President Cyril Ramaphosa has authorised the parole of almost 19 000 low-risk offenders. What constitutes a petty crime though?

Lamola: Low-risk ‘petty crime’ offenders to be considered for parole

Minister of Justice and Correctional Services Ronald Lamola, on Friday 8 May, announced that low-risk offenders — offenders who may have committed petty crimes — will be considered for parole by the various parole boards. 

This comes just after President Cyril Ramaphosa authorised the parole of almost 19 000 prisoners in an attempt to curb the spread of COVID-19. With overcrowding in many South African prisons, the decision has come as an absolute necessity for social distancing and places of isolation. 

Lamola briefed the media on Friday on the special COVID-19 parole dispensation. He said prisoners are amongst the most vulnerable in our society. There are currently 172 cases in correctional facilities across the country. 


Lamola assured South Africans that only low-risk petty crime offenders would be considered for parole. He said these offenders will reach their Minimum Detention Periods within the next five years. 

But what exactly constitutes a petty crime? What constitutes low-risk? 
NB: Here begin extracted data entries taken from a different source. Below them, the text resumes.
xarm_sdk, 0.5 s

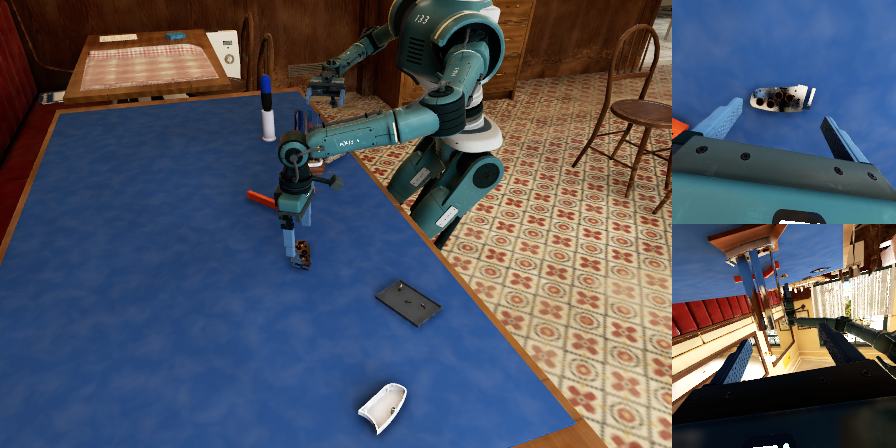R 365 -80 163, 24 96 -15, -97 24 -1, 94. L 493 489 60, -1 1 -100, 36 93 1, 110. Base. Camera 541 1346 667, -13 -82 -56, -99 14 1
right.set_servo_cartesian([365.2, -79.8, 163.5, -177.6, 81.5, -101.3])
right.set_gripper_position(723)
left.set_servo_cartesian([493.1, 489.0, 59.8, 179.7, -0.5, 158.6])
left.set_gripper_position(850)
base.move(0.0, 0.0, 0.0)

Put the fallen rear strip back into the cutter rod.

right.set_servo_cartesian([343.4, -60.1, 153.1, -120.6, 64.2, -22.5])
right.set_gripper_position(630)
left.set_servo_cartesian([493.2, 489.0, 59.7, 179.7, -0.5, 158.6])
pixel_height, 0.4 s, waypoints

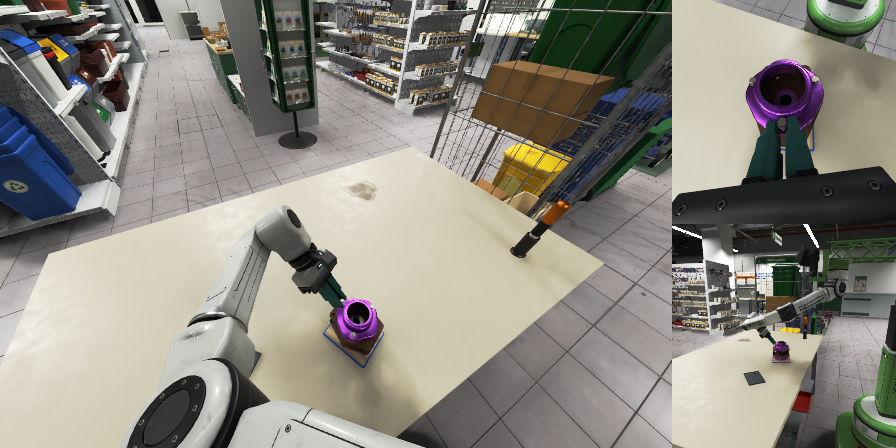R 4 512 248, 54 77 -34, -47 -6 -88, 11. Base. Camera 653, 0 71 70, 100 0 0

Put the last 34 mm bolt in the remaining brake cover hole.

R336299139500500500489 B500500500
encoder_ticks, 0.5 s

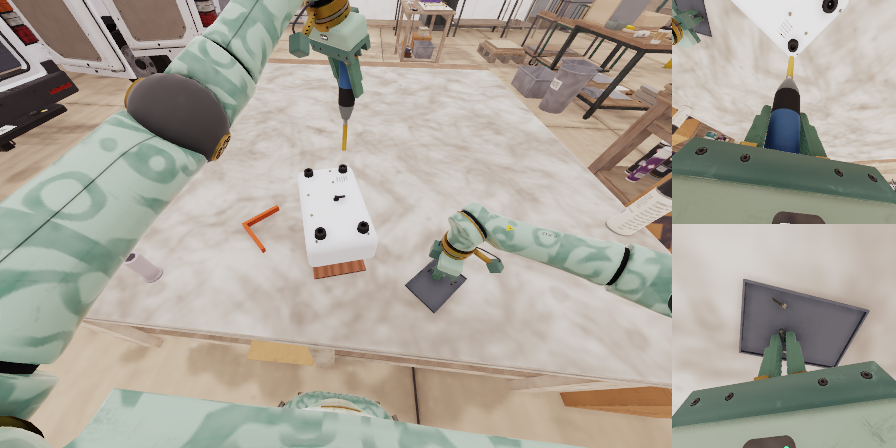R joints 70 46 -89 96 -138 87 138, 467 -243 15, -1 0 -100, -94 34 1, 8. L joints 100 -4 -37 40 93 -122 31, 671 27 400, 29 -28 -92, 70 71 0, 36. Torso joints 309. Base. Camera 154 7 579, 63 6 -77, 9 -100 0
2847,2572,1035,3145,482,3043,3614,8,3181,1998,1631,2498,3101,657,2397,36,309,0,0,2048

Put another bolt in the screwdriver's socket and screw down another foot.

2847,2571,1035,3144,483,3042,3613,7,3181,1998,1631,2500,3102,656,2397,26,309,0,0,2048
According to Lamola, petty crimes can be classified as “crimes of need” like shoplifting, and trespassing. Low-risk offenders were classified as “non-violent offenders”.

In other words, prisoners convicted of crimes such as sexual offences, murder, attempted murder, gender-based violence and child abuse, will not be liable for parole.

Inmates sentenced to life imprisonment will also not be considered for parole. 

Lamola said the low-risk individuals and their crimes have been carefully scrutinised. There must also be a plan in place for relatives or people at a home address to receive the prisoner. 

The parolees will be monitored and observed and recalled if necessary. 


A statement released by the presidency on Friday 8 May prepared the country and its citizens for Ramaphosa’s decision. 

“The president has taken this decision in terms of Section 82(1)(a) of the Correctional Services Act of 1998 which empowers the President to authorise at any time the placement on correctional supervision or parole of any sentenced prisoner,” it said. 

“The decision taken by the president to combat the spread of COVID-19 in correctional centres could relieve our correctional services facilities of just under 19 000 inmates out of a population of 155 000,” it added.